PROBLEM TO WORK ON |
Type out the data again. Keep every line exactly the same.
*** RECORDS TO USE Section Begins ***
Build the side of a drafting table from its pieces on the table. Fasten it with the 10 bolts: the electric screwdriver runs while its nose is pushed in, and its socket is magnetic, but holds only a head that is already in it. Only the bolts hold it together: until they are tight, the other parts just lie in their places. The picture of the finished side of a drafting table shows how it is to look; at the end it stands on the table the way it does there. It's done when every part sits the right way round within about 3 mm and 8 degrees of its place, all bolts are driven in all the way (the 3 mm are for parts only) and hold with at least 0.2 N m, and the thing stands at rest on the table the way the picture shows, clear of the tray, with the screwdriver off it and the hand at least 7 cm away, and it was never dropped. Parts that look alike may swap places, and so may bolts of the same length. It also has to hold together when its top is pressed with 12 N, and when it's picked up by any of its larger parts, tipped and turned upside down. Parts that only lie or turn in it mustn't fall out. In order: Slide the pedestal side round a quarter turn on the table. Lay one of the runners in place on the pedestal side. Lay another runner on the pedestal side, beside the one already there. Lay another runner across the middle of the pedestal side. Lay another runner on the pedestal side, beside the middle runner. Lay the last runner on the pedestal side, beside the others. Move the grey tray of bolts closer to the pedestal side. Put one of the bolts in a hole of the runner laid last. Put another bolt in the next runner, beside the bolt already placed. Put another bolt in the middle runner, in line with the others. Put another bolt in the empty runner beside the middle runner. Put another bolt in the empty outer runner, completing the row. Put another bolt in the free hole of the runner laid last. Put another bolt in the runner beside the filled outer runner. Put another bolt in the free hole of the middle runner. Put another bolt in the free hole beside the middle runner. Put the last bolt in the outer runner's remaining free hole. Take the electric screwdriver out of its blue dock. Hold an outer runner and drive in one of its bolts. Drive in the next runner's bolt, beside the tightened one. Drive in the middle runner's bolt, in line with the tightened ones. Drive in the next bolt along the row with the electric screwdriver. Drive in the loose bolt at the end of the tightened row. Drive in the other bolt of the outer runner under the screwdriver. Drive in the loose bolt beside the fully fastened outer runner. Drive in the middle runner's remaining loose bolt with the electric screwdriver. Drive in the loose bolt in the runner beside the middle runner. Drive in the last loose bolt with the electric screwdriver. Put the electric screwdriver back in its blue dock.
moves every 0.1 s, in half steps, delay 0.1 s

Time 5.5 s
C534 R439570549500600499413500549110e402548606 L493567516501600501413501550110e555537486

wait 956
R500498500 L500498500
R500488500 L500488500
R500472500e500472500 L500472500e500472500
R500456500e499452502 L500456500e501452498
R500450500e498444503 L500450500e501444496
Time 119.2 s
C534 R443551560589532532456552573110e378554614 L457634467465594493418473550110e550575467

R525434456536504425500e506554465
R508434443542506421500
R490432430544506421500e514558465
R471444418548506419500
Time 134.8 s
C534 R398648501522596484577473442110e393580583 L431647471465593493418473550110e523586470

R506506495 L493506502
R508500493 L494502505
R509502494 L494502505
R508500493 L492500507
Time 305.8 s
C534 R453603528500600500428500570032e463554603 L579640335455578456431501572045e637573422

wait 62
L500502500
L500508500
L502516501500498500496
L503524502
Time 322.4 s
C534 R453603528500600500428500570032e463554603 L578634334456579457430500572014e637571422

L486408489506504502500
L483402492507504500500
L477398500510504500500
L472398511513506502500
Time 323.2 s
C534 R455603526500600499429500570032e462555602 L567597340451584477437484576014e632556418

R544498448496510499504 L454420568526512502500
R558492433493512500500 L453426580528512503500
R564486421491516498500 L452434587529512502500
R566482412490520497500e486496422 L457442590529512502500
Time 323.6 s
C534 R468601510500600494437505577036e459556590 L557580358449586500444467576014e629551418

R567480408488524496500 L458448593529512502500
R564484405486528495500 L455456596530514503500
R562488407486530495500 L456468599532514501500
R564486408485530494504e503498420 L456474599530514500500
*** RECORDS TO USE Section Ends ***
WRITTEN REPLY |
Build the side of a drafting table from its pieces on the table. Fasten it with the 10 bolts: the electric screwdriver runs while its nose is pushed in, and its socket is magnetic, but holds only a head that is already in it. Only the bolts hold it together: until they are tight, the other parts just lie in their places. The picture of the finished side of a drafting table shows how it is to look; at the end it stands on the table the way it does there. It's done when every part sits the right way round within about 3 mm and 8 degrees of its place, all bolts are driven in all the way (the 3 mm are for parts only) and hold with at least 0.2 N m, and the thing stands at rest on the table the way the picture shows, clear of the tray, with the screwdriver off it and the hand at least 7 cm away, and it was never dropped. Parts that look alike may swap places, and so may bolts of the same length. It also has to hold together when its top is pressed with 12 N, and when it's picked up by any of its larger parts, tipped and turned upside down. Parts that only lie or turn in it mustn't fall out. In order: Slide the pedestal side round a quarter turn on the table. Lay one of the runners in place on the pedestal side. Lay another runner on the pedestal side, beside the one already there. Lay another runner across the middle of the pedestal side. Lay another runner on the pedestal side, beside the middle runner. Lay the last runner on the pedestal side, beside the others. Move the grey tray of bolts closer to the pedestal side. Put one of the bolts in a hole of the runner laid last. Put another bolt in the next runner, beside the bolt already placed. Put another bolt in the middle runner, in line with the others. Put another bolt in the empty runner beside the middle runner. Put another bolt in the empty outer runner, completing the row. Put another bolt in the free hole of the runner laid last. Put another bolt in the runner beside the filled outer runner. Put another bolt in the free hole of the middle runner. Put another bolt in the free hole beside the middle runner. Put the last bolt in the outer runner's remaining free hole. Take the electric screwdriver out of its blue dock. Hold an outer runner and drive in one of its bolts. Drive in the next runner's bolt, beside the tightened one. Drive in the middle runner's bolt, in line with the tightened ones. Drive in the next bolt along the row with the electric screwdriver. Drive in the loose bolt at the end of the tightened row. Drive in the other bolt of the outer runner under the screwdriver. Drive in the loose bolt beside the fully fastened outer runner. Drive in the middle runner's remaining loose bolt with the electric screwdriver. Drive in the loose bolt in the runner beside the middle runner. Drive in the last loose bolt with the electric screwdriver. Put the electric screwdriver back in its blue dock.
moves every 0.1 s, in half steps, delay 0.1 s

Time 5.5 s
C534 R439570549500600499413500549110e402548606 L493567516501600501413501550110e555537486

wait 956
R500498500 L500498500
R500488500 L500488500
R500472500e500472500 L500472500e500472500
R500456500e499452502 L500456500e501452498
R500450500e498444503 L500450500e501444496
Time 119.2 s
C534 R443551560589532532456552573110e378554614 L457634467465594493418473550110e550575467

R525434456536504425500e506554465
R508434443542506421500
R490432430544506421500e514558465
R471444418548506419500
Time 134.8 s
C534 R398648501522596484577473442110e393580583 L431647471465593493418473550110e523586470

R506506495 L493506502
R508500493 L494502505
R509502494 L494502505
R508500493 L492500507
Time 305.8 s
C534 R453603528500600500428500570032e463554603 L579640335455578456431501572045e637573422

wait 62
L500502500
L500508500
L502516501500498500496
L503524502
Time 322.4 s
C534 R453603528500600500428500570032e463554603 L578634334456579457430500572014e637571422

L486408489506504502500
L483402492507504500500
L477398500510504500500
L472398511513506502500
Time 323.2 s
C534 R455603526500600499429500570032e462555602 L567597340451584477437484576014e632556418

R544498448496510499504 L454420568526512502500
R558492433493512500500 L453426580528512503500
R564486421491516498500 L452434587529512502500
R566482412490520497500e486496422 L457442590529512502500
Time 323.6 s
C534 R468601510500600494437505577036e459556590 L557580358449586500444467576014e629551418

R567480408488524496500 L458448593529512502500
R564484405486528495500 L455456596530514503500
R562488407486530495500 L456468599532514501500
R564486408485530494504e503498420 L456474599530514500500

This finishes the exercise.